NIH Transformative Research Award: ‘A New Muscle-Brain Axis Underlying the Cognitive Benefits of Physical Activity’

Dr. Rando and his co-principal investigator, Tony Wyss-Coray, PhD, were awarded one of 10 Transformative Research by the NIH. These awards, open to both individuals and teams of investigators, were created to support research projects that have the potential to create or overturn fundamental paradigms.

“Thomas Rando, MD, PhD, professor of neurology, and Tony Wyss-Coray, PhD, professor of neurology and a senior research career scientist at the Veterans Affairs Palo Alto Health Care System, have received a $4.26 million award to explore the basis for physical activity’s robust positive effect on cognitive function.

Aging is associated with a progressive decline in cognitive ability, the consequences of which can be enormous for individuals and society.

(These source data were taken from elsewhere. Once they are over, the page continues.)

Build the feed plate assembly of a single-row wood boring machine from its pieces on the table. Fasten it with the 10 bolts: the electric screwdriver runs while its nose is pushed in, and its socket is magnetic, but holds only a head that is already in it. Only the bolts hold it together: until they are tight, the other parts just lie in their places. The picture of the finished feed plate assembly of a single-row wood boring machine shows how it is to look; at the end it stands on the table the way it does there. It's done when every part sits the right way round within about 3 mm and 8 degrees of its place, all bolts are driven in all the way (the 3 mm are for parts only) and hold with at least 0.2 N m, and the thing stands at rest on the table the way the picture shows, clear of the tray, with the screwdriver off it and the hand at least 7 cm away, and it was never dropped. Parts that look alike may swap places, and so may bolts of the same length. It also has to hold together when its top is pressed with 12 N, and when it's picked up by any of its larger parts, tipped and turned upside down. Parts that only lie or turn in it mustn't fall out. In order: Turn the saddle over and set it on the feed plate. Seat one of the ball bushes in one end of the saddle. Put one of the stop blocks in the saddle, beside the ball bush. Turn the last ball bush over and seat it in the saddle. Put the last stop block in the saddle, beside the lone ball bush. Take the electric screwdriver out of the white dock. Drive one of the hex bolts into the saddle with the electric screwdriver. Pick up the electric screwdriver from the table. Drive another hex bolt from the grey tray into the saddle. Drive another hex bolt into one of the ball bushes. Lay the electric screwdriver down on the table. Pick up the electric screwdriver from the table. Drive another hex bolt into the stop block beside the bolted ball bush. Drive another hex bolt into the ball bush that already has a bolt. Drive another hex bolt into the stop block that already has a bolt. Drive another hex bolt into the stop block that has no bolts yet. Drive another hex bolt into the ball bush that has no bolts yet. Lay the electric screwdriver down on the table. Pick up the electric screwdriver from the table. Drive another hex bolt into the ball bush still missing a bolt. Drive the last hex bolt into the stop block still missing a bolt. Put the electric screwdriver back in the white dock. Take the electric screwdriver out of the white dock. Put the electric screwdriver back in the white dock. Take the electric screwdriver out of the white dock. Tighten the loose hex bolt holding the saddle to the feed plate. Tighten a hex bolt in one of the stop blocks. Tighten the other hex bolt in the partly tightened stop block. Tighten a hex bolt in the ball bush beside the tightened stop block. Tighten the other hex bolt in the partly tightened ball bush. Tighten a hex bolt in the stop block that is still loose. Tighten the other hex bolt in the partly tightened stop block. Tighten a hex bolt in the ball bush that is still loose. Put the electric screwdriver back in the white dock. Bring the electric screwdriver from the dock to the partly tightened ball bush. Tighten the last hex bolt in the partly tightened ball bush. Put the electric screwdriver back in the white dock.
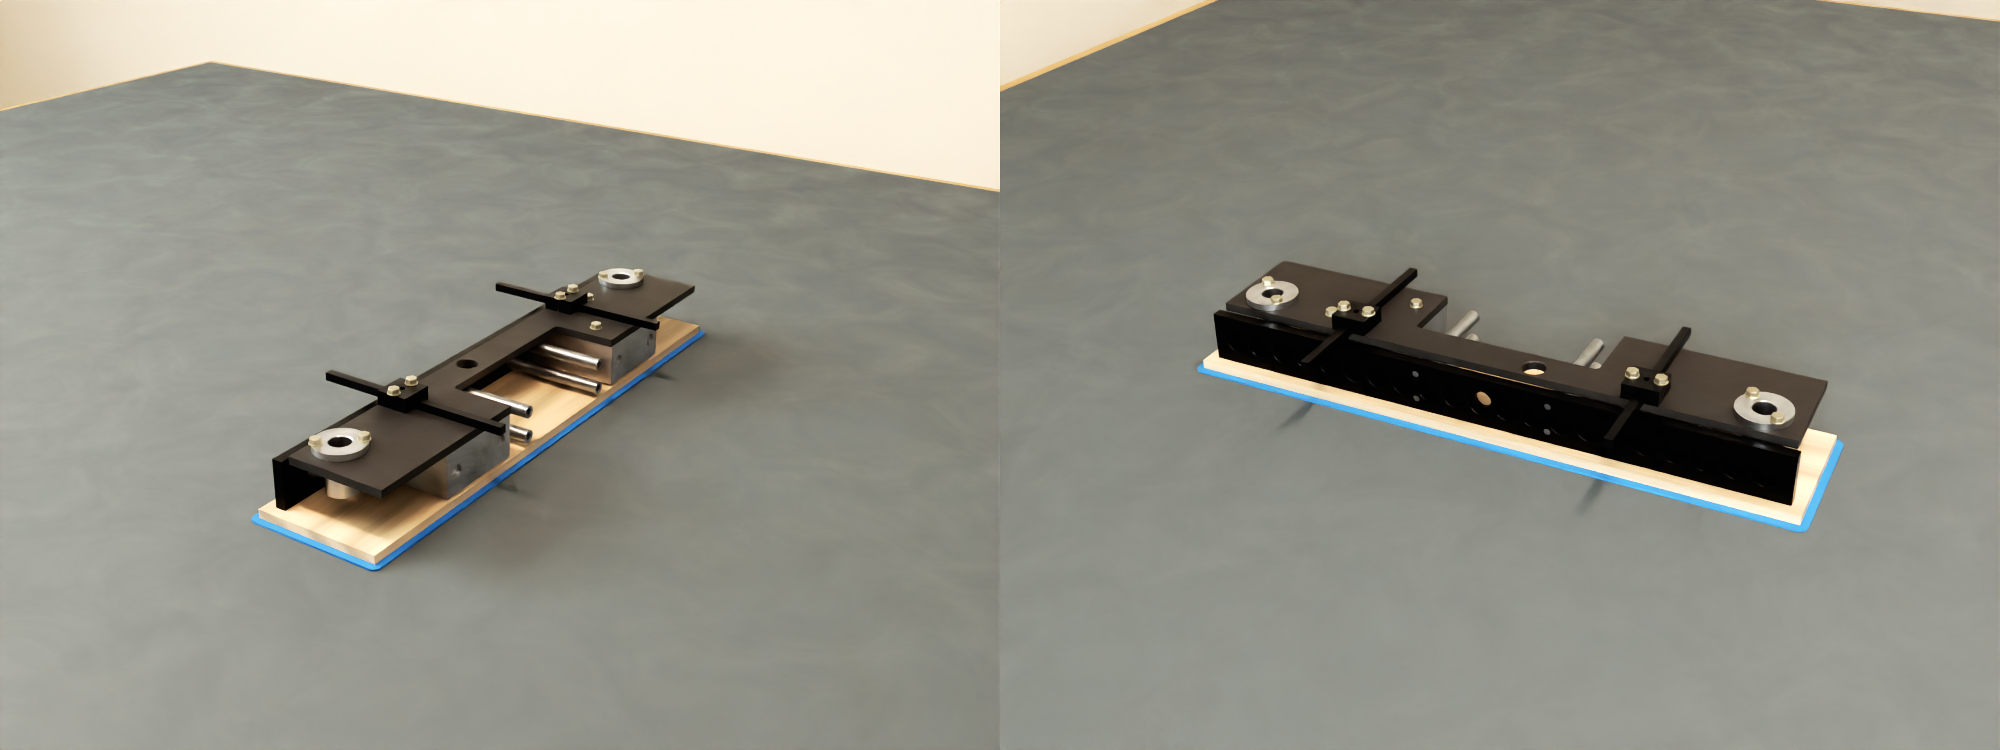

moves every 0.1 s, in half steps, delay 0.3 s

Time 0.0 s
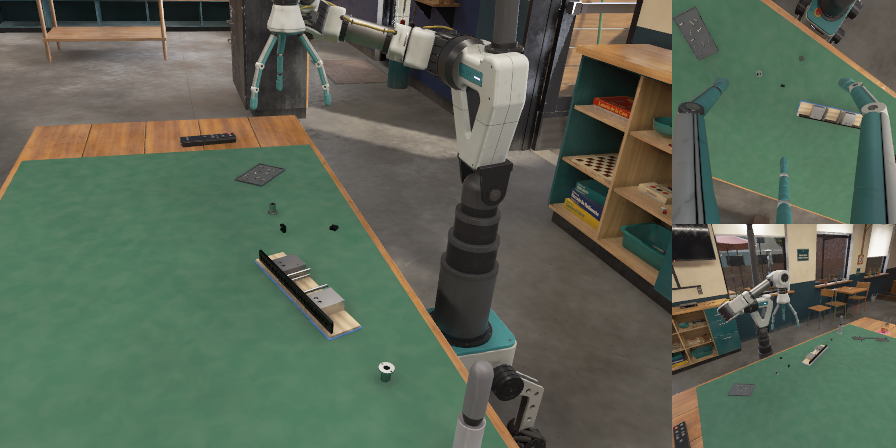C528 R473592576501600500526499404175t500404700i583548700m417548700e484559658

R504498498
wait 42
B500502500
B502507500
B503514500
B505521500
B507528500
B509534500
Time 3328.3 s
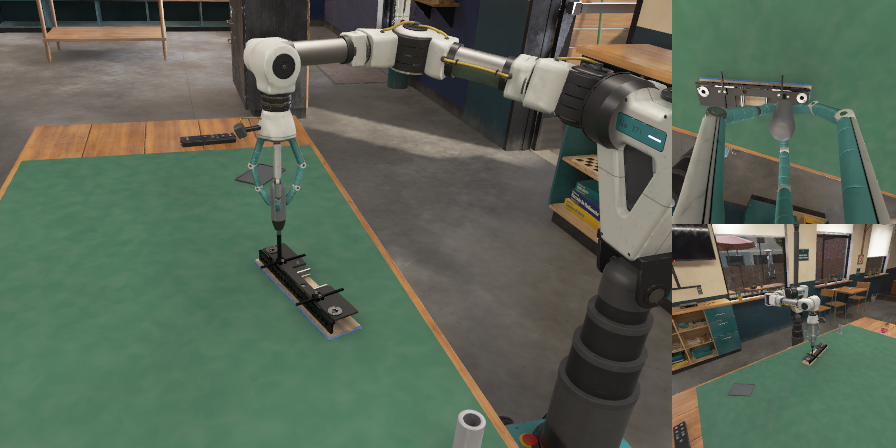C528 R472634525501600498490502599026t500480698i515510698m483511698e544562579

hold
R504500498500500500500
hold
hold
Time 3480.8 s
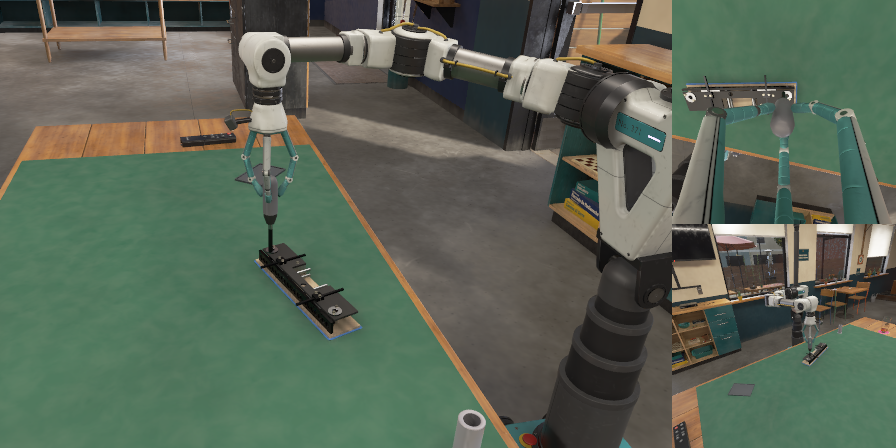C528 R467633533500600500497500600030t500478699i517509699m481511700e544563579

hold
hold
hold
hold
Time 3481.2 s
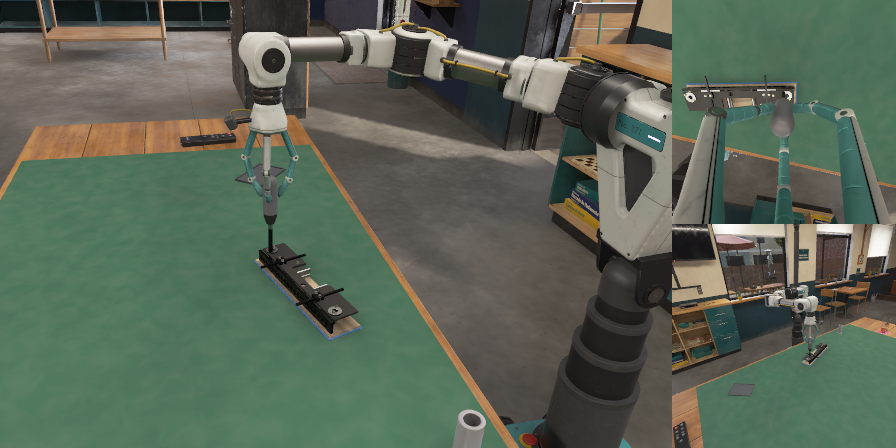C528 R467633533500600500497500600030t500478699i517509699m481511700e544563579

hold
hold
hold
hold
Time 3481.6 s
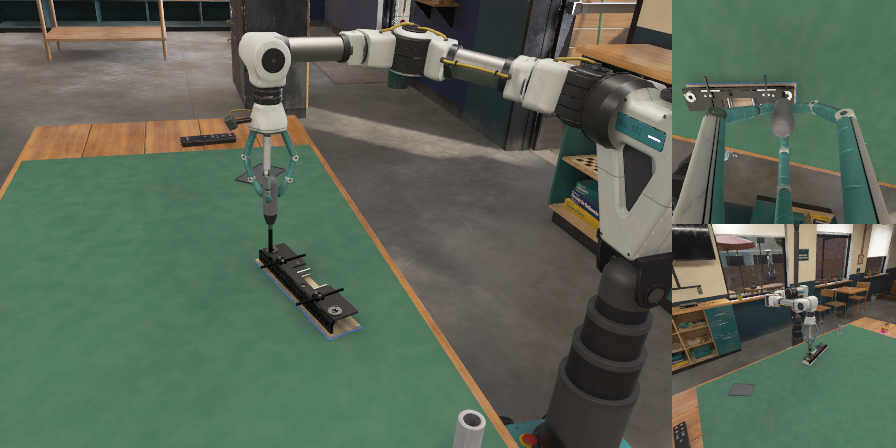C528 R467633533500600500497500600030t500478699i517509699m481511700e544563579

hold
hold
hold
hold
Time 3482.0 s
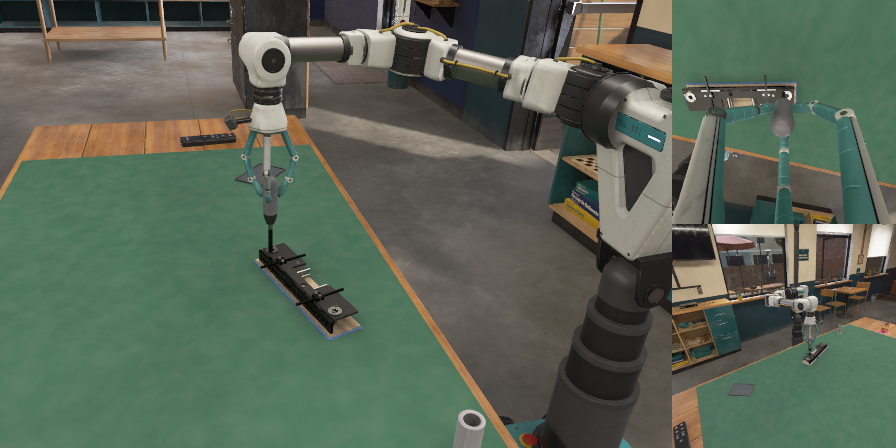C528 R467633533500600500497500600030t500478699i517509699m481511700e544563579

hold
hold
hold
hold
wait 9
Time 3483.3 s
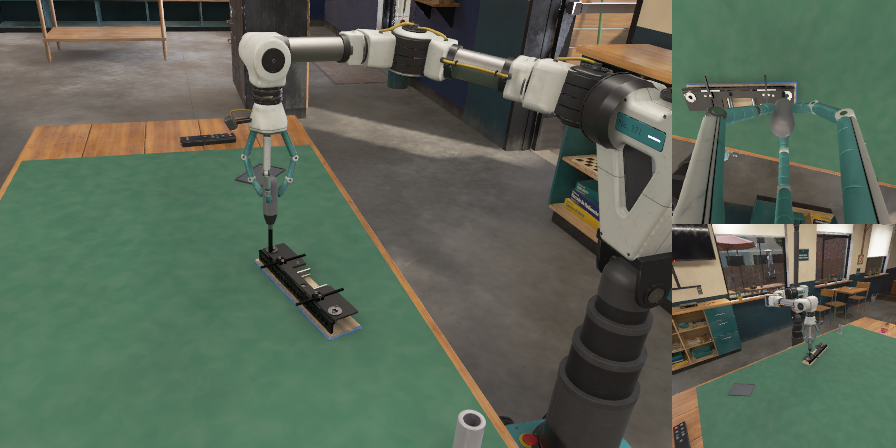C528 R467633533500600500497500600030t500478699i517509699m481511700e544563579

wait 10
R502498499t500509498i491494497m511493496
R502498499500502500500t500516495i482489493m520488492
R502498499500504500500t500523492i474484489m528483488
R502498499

Muscle is increasingly understood to be a secretory tissue with effects on bone structure, metabolism and blood vessel formation.

Using innovative experimental models and tools, the Rando and Wyss-Coray teams will test the idea that factors produced in exercised muscle are secreted into the circulation, where they gain access to the brain and induce cognitive benefits. In particular, the researchers will investigate the mechanisms by which the profile of factors secreted by muscle tissue changes during exercise.

Further, they will identify the neural cells whose behavior is modified by those secreted factors and that mediate the effects those factors induce during exercise, as well as afterward. The results of these endeavors may drastically alter current thinking about exercise’s beneficial effects on the brain cells’ function and regeneration, remodeling of neuronal circuitry, and cognition itself.